Rodrigo fez dois anos de quimioterapia. Eu pedia aos médicos garantias de que ele ficaria bom, mas eles não me davam. Tinha vontade de desistir, vendo meu filho sofrer.
Mas, deu sorte, e o Rodrigo ficou bom. Nunca mais teve nada. Hoje, ele faz muito esporte e estuda direito.
Quando eu estava com 38 anos, decidi fazer outro vestibular. Entrei em direito, área em que atuo hoje. No primeiro dia da faculdade, queria sair correndo, porque só havia jovens. Depois de uma semana, acostumei.
A faculdade me ajudou, fez com que eu retomasse aquilo que eu já tinha tentado retomar uma vez. Conheci pessoas, mas sempre com muito medo, pisando em ovos. Meu primeiro namoro após a morte do meu marido foi aos 26 anos. Foi difícil achar alguém que entendesse a minha situação: eu tinha 26 anos, mas não era mais uma menina, tinha uma carga gerada pela viuvez, tinha um filho. Sentia muito medo de rejeição. Muitas vezes, demorava para contar aos homens sobre a minha situação, adiava.

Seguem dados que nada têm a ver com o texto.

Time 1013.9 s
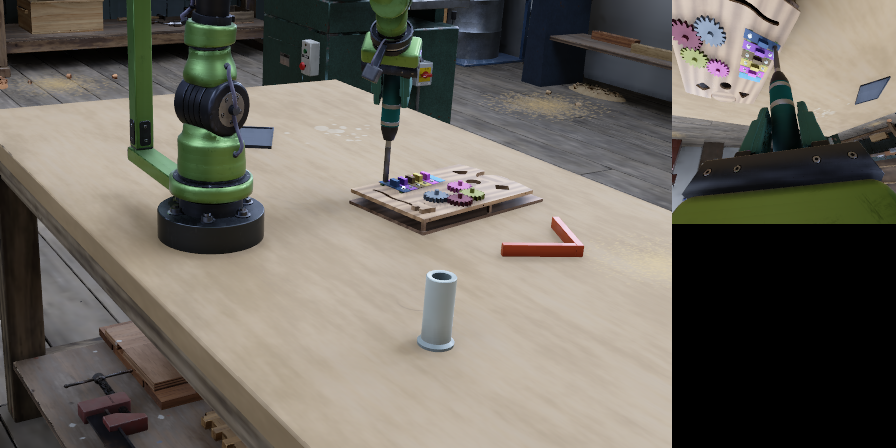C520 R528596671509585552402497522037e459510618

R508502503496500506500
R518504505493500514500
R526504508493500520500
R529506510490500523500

Nunca me casei de novo. Tive algumas experiências, gostei muito de uma pessoa, mas de uma maneira diferente da que amei o meu marido. Até porque eu era muito jovem... Eu o conhecia desde os 11 anos e começamos a namorar quando eu tinha 17.
Eu acho que o meu filho me deu um norte. Ficaria mais perdida sem ele. Não tinha tempo para ficar chorando, uma criança pequena solicita o tempo todo.
O vazio que a morte traz é uma coisa que fica -definitivamente. Diante da morte, você é impotente. É diferente de uma separação, que traz ansiedade, porque você acredita que ainda pode fazer alguma coisa. A morte traz só tristeza.
Acho que transmiti essa tristeza profunda para o Rodrigo e não sei até que ponto a doença dele não foi emocional. O tumor que ele teve é raro em crianças, um médico dos EUA queria até estudar o seu caso.
Eu nunca entendi a morte do meu marido. Sei que tudo poderia ter sido diferente. Eu e o Rodrigo seríamos outras pessoas hoje."